Allerdings war offenbar nicht nur 3CX zu sorglos. Patrick Wardle, Gründer der Objective-See Foundation und Experte für MacOS-Malware, hat bei seiner Untersuchung festgestellt, dass das MacOS-Update nicht nur von den 3CX-Entwicklern als gültig signiert, sondern auch von Apple beglaubigt wurde. Das heißt, dass auch Apple bei seiner Malware-Prüdung des Updates nichts gefunden hat.

Laut Wardle, der auch Gründer des 2019 an Jamf verkauften Unternehmens Digita Security war, zeigt der Code, dass die MacOS-Malware Nutzer zur selben (inzwischen abgeschalteten) Domain wie Windows-Anwender leiten und dort weiteren Schadcode nachladen sollte. Da er aber keinen Zugriff auf diese Malware gehabt habe, könne er auch nicht sagen, was die dann bewirkt hätte.

Parallelen und Unterschiede zum Angriff auf SolarWinds

Der Angriff auf 3CX ähnelt in einigen wichtigen Aspekten dem auf SolarWinds im Jahr 2020. Es könnten daher bald auch noch Details über kompromittierte Endkunden von 3CX herauskommen. das nehmen zumindest Huntress-Experte Hammond und andere Beobachter an. Die gute Nachricht: Zwar hat 3CX viel mehr Kunden als damals SolarWinds hatte, der Angriff auf die Lieferkette von 3CX wurde jedoch viel schneller entdeckt.

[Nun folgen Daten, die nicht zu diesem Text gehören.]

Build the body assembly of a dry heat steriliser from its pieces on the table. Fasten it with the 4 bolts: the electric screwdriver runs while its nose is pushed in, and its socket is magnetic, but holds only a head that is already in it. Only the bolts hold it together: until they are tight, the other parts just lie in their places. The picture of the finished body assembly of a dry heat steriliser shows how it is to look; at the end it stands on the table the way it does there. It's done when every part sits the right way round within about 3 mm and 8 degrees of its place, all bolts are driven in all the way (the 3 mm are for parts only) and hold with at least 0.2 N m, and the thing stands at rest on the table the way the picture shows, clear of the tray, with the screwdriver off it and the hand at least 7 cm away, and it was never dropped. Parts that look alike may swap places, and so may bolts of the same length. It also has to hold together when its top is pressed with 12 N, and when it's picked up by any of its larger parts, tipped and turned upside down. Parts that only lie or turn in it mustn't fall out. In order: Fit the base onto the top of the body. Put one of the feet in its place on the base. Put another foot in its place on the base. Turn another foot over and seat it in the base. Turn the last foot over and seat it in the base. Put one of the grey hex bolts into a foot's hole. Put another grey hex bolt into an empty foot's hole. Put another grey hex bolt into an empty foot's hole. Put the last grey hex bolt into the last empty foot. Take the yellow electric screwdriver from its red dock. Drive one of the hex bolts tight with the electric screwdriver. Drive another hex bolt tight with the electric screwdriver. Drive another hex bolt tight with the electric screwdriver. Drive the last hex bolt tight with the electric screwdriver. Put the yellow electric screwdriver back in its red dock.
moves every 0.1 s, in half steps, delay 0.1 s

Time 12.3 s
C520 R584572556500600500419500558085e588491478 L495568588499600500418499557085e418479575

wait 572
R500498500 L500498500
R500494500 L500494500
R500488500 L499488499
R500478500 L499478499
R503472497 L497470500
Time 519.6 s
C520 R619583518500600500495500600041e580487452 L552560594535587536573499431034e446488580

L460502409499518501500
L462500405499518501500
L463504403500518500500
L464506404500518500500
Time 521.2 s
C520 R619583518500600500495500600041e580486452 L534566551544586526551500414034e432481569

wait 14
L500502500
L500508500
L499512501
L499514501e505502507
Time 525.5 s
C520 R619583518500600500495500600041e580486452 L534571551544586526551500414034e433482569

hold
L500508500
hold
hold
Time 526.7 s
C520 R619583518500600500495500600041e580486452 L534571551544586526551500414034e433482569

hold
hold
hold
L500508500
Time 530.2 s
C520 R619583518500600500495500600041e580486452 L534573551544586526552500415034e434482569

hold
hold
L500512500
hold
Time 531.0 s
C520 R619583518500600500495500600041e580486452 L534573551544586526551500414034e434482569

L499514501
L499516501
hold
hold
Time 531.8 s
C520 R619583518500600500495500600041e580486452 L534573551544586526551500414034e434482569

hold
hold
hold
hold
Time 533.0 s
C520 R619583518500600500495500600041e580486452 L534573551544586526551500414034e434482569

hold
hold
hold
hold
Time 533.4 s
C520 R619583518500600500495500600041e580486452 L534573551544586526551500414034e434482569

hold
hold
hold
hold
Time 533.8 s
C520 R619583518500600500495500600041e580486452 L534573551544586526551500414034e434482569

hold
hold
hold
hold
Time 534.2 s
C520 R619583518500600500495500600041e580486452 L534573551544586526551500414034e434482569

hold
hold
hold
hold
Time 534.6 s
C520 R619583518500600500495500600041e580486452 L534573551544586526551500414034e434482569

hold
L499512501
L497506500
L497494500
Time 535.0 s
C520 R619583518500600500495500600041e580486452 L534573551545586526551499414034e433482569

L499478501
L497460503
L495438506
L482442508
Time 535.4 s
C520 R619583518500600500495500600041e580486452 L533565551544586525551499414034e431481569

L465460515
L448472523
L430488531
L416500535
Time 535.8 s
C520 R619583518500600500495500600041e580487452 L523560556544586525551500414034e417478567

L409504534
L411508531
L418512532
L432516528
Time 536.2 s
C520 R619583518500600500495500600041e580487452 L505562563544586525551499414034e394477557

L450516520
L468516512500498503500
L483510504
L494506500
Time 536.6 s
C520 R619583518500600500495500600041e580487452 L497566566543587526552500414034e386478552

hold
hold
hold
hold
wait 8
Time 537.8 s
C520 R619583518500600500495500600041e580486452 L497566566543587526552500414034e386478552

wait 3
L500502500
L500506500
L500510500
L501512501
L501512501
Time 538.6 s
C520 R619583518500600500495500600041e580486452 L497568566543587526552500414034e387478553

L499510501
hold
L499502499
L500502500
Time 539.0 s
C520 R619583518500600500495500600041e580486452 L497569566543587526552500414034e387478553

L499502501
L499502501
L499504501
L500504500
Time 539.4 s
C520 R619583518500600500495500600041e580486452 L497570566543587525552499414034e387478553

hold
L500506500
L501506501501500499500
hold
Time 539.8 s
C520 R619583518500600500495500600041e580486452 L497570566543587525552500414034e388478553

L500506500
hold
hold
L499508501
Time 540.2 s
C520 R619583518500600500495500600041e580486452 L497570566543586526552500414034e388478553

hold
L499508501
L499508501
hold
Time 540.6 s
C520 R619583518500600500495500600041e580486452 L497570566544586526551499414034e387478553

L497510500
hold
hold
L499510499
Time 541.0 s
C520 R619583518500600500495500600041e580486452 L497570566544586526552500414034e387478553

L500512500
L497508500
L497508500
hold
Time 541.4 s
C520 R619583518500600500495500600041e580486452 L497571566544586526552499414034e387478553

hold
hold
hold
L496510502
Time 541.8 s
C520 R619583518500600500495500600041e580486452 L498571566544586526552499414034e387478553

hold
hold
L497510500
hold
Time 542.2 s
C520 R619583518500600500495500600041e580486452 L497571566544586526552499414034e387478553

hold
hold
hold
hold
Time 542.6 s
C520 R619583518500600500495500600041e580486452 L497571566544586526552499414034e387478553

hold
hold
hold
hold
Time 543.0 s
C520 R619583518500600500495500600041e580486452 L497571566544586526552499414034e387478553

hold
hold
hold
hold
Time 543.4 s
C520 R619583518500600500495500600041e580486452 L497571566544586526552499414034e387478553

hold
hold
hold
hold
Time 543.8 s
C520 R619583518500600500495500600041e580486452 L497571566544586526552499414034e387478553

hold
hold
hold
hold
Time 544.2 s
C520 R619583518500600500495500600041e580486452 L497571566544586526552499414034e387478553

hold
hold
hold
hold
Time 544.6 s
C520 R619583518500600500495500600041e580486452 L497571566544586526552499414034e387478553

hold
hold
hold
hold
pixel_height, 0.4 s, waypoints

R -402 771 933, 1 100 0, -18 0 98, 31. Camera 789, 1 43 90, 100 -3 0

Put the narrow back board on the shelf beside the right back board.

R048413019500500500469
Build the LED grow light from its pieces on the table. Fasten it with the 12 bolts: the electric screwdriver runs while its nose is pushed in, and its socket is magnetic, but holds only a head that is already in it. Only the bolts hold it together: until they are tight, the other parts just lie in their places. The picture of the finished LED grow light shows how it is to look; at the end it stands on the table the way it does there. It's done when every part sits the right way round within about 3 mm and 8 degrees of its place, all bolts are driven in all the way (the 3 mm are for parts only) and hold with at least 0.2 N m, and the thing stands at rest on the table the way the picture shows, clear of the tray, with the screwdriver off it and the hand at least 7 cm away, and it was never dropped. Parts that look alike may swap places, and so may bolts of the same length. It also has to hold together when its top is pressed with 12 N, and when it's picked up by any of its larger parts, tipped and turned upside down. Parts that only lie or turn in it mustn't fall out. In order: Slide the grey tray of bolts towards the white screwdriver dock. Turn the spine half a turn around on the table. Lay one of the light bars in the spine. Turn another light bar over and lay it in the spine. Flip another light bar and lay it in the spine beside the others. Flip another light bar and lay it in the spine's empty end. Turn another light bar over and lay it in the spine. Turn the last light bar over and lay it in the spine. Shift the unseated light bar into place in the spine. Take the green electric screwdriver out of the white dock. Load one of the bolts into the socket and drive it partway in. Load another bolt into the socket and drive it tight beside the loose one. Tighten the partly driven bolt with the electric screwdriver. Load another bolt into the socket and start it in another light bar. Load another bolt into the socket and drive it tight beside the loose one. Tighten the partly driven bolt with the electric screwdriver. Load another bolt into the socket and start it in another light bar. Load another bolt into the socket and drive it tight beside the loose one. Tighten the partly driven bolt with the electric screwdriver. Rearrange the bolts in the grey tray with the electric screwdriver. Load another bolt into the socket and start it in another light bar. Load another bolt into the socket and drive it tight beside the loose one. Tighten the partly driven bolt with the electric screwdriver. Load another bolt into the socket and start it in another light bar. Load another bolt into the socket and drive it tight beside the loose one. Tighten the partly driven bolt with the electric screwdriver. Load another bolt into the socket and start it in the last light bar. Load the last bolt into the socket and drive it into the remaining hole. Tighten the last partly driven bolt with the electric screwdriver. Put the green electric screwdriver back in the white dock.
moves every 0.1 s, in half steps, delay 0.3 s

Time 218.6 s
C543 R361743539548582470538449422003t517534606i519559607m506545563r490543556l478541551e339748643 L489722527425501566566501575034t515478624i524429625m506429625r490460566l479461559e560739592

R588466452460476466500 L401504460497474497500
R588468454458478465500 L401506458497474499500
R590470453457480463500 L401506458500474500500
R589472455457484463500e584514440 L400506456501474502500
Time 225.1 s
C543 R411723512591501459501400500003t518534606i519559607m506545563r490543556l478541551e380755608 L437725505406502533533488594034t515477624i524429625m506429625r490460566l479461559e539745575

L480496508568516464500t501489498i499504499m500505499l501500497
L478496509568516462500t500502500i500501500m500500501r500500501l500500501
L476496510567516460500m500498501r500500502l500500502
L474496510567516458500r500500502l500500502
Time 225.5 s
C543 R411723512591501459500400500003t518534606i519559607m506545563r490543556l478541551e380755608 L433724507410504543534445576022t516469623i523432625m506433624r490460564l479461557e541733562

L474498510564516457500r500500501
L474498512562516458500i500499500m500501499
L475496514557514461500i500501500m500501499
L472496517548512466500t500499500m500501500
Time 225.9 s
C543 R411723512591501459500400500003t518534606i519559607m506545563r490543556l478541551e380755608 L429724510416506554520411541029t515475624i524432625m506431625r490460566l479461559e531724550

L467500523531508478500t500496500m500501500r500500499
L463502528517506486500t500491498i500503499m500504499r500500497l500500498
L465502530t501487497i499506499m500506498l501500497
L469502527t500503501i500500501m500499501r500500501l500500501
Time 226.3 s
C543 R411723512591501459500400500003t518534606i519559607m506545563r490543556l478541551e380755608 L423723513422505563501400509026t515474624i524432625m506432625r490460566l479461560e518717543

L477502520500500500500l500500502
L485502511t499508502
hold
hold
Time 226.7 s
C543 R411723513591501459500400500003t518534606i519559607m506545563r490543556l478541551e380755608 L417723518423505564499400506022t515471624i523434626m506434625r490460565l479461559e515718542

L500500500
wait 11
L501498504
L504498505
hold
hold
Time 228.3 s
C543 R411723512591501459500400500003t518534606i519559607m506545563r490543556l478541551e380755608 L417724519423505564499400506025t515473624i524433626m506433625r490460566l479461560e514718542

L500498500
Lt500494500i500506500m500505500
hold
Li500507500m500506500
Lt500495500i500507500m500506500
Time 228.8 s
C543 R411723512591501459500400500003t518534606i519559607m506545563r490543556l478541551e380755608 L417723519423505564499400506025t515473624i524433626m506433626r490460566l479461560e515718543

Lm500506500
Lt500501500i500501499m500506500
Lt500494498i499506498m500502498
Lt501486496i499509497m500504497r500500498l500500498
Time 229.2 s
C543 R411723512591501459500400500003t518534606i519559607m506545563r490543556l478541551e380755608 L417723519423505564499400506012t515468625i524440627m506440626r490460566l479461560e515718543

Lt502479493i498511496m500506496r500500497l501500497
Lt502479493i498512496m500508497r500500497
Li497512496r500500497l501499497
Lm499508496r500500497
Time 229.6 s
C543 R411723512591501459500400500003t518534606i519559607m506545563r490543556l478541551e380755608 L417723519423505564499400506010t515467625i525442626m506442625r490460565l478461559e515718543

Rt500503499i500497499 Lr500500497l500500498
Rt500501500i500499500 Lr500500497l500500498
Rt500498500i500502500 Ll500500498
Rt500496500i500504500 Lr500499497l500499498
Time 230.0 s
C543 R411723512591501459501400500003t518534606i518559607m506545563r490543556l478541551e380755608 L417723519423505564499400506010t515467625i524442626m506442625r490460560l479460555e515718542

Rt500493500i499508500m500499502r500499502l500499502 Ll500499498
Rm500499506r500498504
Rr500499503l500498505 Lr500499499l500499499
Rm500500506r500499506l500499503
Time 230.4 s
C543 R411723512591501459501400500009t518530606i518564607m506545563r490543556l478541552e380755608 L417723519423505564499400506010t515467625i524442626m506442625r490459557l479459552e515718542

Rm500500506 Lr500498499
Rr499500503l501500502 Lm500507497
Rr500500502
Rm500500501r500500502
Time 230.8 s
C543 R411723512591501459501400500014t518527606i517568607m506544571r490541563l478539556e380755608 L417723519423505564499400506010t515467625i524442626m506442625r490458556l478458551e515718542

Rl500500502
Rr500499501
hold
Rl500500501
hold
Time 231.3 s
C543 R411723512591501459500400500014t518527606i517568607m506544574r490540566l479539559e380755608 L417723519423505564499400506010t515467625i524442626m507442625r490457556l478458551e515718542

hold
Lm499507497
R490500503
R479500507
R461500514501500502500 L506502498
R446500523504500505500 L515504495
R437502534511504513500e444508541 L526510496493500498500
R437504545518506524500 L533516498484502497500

Die MacOS-Version der 3CX-App wurde möglicherweise im Januar kompromittiert. Laut CEO Galea hat die aber nur ein paar tausend Benutzer. Die 3CX-Desktop-App für Windows scheint hingegen um den 8. März herum kompromittiert worden zu sein. Beim Angriff auf SolarWinds und dessen Kunden gehen Sicherheitsforscher dagegen davon aus, dass die Angreifer mindestens neun Monate lang unbemerkt bleiben konnten. Sie hatten also wesentlich mehr Zeit, sich über die IT-Infrastruktur und die Netzwerke der Angegriffenen zu informieren und dann entsprechende Angriffe vorzubereiten.